I know many of us struggle to find time to read our Bible and pray and just spend any significant time with God – what if we had a whole day for that? Many of us struggle to find time to date our spouse – it’s hard to schedule time just to be with each other – to talk and do things together, but what if we had a whole day for that? Many of us hardly see our kids – between work and school and every other activity under the sun – wouldn’t it be great to have a whole day dedicated to being with family?
It seems to me that the Sabbath is an incredible gift. God has given us permission to stop and rest and to take time for our relationships on a regular basis. He has assured us that our worth and our value doesn’t come from our activity or our accomplishments or our busyness. He loves us for just being. And he invites us to cease from our activity and just enjoy being with Him and with others.
In a frantic-paced, non-stop world, that seems pretty inviting.

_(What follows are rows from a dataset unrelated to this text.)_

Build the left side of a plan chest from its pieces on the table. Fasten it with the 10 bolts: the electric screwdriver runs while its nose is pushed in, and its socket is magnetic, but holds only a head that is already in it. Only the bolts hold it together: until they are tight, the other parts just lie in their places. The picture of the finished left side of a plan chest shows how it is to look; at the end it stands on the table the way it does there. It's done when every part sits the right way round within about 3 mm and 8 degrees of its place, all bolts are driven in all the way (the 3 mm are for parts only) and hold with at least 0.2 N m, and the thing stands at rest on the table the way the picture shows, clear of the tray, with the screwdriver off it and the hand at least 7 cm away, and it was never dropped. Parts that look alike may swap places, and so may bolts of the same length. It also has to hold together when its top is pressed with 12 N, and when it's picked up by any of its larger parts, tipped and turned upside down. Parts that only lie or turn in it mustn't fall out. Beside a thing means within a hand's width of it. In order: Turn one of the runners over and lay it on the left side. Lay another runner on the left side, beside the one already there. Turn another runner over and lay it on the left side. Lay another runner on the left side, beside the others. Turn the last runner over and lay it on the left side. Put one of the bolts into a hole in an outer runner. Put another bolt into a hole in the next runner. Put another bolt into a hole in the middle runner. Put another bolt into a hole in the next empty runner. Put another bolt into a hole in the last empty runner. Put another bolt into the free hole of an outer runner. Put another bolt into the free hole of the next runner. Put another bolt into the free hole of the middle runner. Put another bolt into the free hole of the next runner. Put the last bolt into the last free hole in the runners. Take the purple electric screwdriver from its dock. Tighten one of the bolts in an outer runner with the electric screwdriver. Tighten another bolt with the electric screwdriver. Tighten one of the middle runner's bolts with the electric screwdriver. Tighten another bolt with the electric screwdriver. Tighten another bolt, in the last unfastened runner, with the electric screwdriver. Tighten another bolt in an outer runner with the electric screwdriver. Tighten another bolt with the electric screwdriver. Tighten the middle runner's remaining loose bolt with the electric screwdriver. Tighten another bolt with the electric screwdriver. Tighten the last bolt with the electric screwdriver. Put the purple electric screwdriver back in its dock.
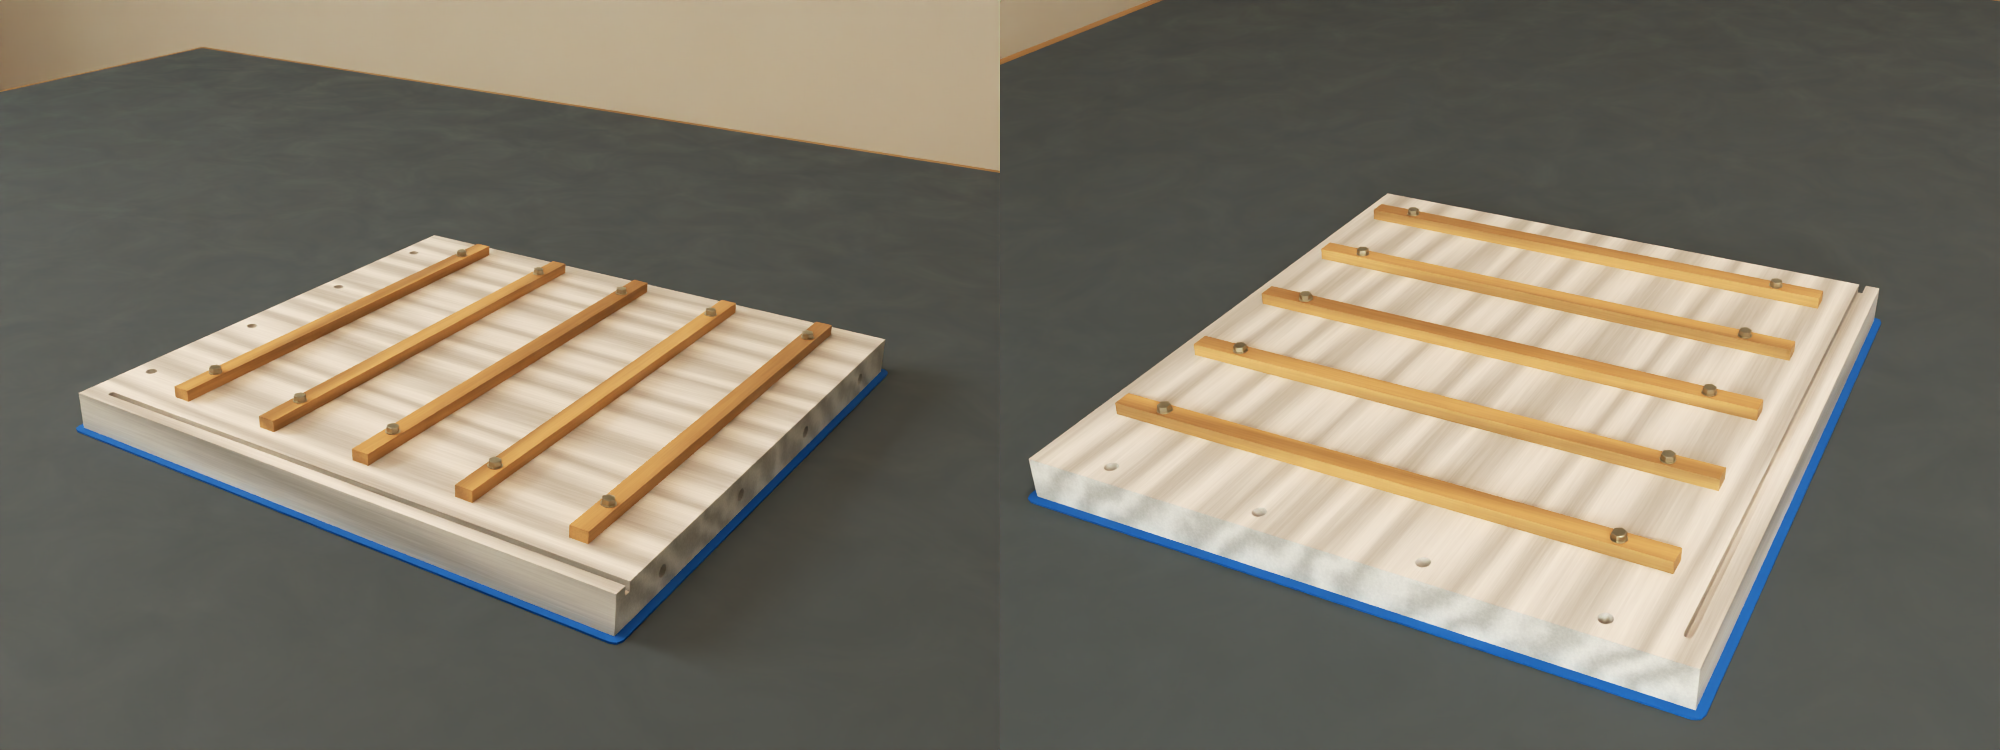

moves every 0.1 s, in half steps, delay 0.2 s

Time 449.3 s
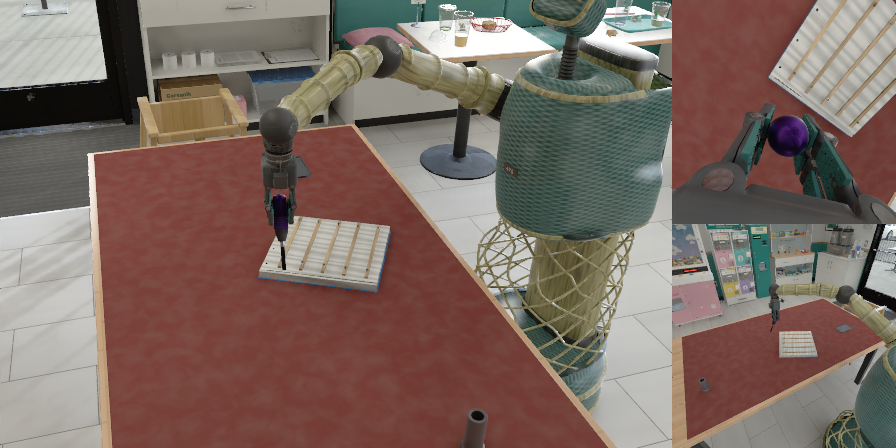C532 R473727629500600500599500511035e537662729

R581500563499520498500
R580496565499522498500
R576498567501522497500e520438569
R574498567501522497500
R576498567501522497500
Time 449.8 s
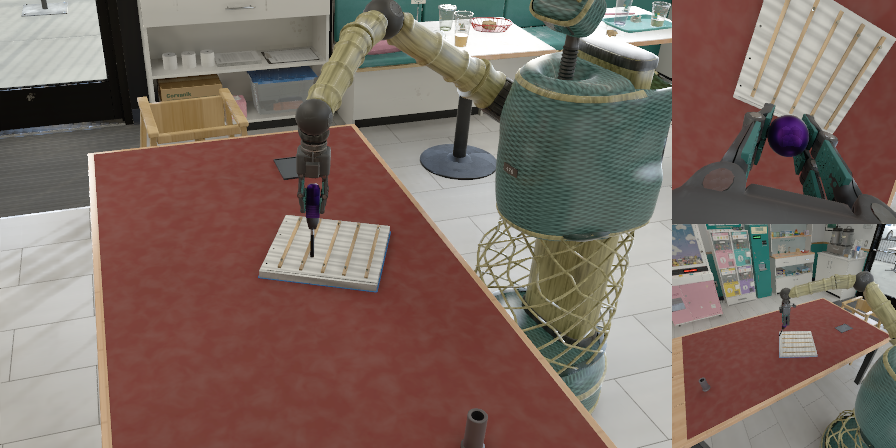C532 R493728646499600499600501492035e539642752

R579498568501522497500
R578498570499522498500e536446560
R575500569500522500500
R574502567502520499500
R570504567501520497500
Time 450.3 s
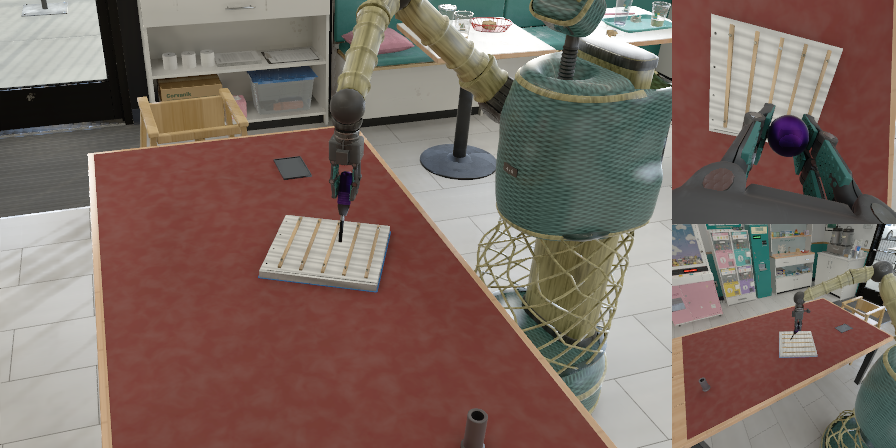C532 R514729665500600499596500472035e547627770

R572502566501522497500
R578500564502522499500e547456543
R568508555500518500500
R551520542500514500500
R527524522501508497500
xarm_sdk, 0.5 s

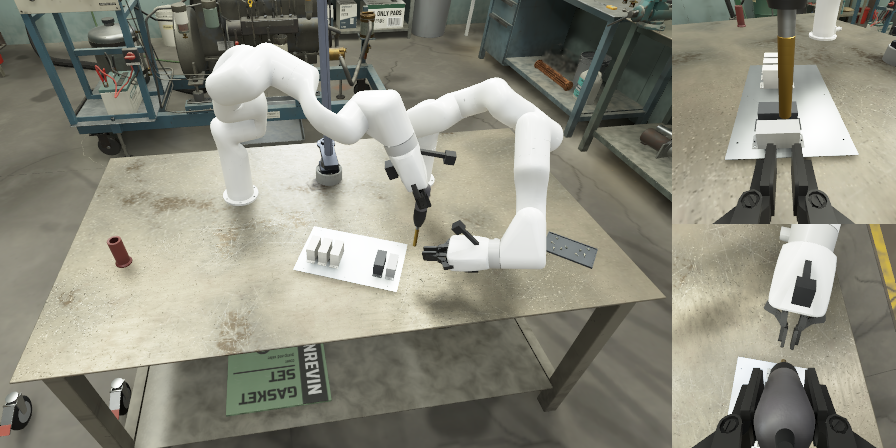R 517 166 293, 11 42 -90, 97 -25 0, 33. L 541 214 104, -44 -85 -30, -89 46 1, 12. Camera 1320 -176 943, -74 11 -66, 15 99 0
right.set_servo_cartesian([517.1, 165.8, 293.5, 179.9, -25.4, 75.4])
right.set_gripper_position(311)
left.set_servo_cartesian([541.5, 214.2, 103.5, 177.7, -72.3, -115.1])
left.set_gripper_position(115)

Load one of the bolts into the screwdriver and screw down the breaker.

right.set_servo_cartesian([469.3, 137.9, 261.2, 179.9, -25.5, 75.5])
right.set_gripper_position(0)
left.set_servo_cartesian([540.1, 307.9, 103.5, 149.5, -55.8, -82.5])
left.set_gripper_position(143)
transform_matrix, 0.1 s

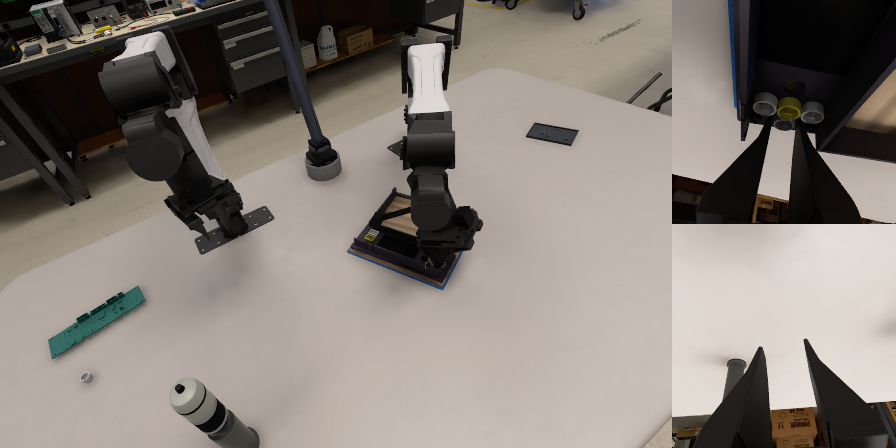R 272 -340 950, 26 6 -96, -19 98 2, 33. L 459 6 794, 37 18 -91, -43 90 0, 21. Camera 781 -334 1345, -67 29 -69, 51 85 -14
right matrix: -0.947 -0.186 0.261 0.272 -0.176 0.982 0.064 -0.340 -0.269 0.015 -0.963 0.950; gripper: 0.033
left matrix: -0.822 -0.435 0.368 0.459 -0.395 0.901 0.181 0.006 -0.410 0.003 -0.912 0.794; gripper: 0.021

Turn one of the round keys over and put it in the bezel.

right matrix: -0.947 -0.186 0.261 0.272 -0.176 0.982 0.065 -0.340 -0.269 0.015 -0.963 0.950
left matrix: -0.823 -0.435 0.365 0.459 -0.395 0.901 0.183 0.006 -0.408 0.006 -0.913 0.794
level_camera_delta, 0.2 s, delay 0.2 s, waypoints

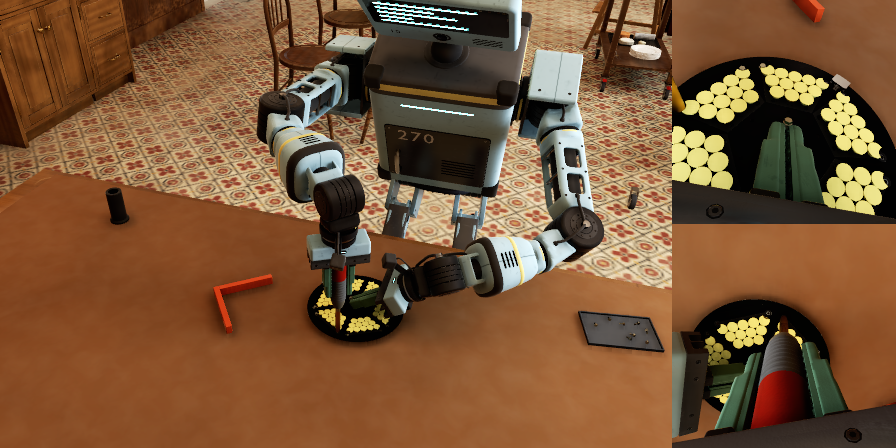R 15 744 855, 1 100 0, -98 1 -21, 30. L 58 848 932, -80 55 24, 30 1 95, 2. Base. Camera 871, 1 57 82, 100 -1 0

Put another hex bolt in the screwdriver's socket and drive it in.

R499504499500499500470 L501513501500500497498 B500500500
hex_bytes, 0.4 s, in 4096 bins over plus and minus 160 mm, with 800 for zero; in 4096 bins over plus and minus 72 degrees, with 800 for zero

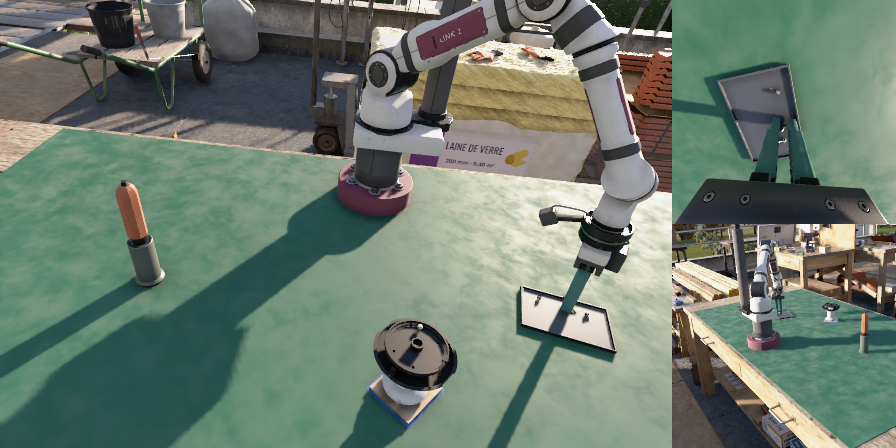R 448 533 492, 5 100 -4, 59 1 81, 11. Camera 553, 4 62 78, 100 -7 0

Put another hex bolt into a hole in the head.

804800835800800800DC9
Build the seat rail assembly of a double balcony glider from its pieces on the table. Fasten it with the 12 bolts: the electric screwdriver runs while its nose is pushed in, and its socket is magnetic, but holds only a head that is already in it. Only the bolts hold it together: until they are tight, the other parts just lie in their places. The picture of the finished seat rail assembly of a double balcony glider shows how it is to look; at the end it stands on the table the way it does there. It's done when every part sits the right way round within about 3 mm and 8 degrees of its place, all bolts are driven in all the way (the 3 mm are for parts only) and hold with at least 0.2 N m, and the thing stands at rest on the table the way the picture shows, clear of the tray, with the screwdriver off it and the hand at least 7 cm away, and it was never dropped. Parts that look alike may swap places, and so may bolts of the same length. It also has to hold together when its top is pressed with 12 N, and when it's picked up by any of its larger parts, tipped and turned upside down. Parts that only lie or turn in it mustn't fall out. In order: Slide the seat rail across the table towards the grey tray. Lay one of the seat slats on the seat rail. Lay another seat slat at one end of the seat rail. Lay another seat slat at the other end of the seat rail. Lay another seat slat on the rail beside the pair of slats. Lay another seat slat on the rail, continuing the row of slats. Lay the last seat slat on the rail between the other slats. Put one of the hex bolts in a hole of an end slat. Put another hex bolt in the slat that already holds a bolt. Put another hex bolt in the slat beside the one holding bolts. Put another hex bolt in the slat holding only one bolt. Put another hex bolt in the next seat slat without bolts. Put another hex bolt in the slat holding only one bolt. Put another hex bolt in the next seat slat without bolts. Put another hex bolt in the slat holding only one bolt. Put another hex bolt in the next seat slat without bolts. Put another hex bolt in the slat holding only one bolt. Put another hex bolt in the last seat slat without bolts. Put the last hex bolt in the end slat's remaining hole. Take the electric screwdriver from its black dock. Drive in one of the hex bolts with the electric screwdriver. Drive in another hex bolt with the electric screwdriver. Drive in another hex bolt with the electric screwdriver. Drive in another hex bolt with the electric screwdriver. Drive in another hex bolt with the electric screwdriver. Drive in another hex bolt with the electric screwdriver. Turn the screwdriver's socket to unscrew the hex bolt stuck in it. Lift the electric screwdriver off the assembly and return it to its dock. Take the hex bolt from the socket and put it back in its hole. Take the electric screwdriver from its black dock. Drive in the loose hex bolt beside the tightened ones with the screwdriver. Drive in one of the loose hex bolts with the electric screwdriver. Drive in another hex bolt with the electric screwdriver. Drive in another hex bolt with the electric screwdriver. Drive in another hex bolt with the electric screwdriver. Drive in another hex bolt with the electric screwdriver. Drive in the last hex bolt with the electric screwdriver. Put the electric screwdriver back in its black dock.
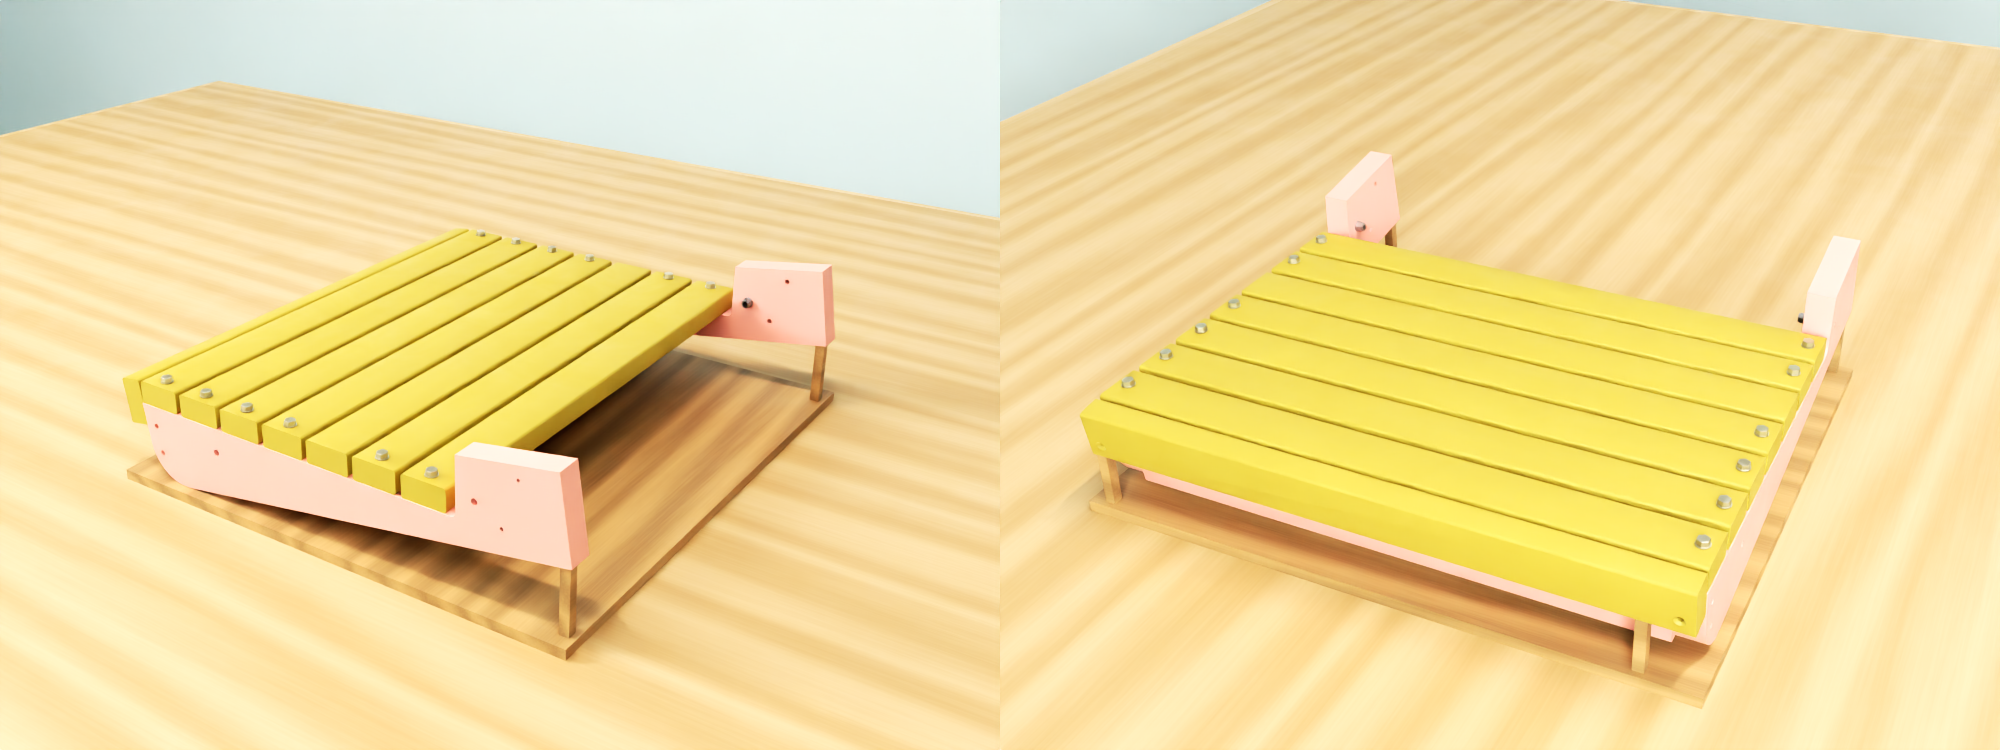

So to conclude today, I’m not going to give you any practical application at this point. I usually like to do that, but I feel we’ve hardly scratched the surface so far. But hopefully I’ve at least stirred your curiosity about this pause-button of life that God’s come up with. It should give you some things to think about this week. We’re going to try to dig into it a lot more in these next few weeks. I won’t promise that we’ll answer all your questions, but at least we can start asking the questions and we can work through them together.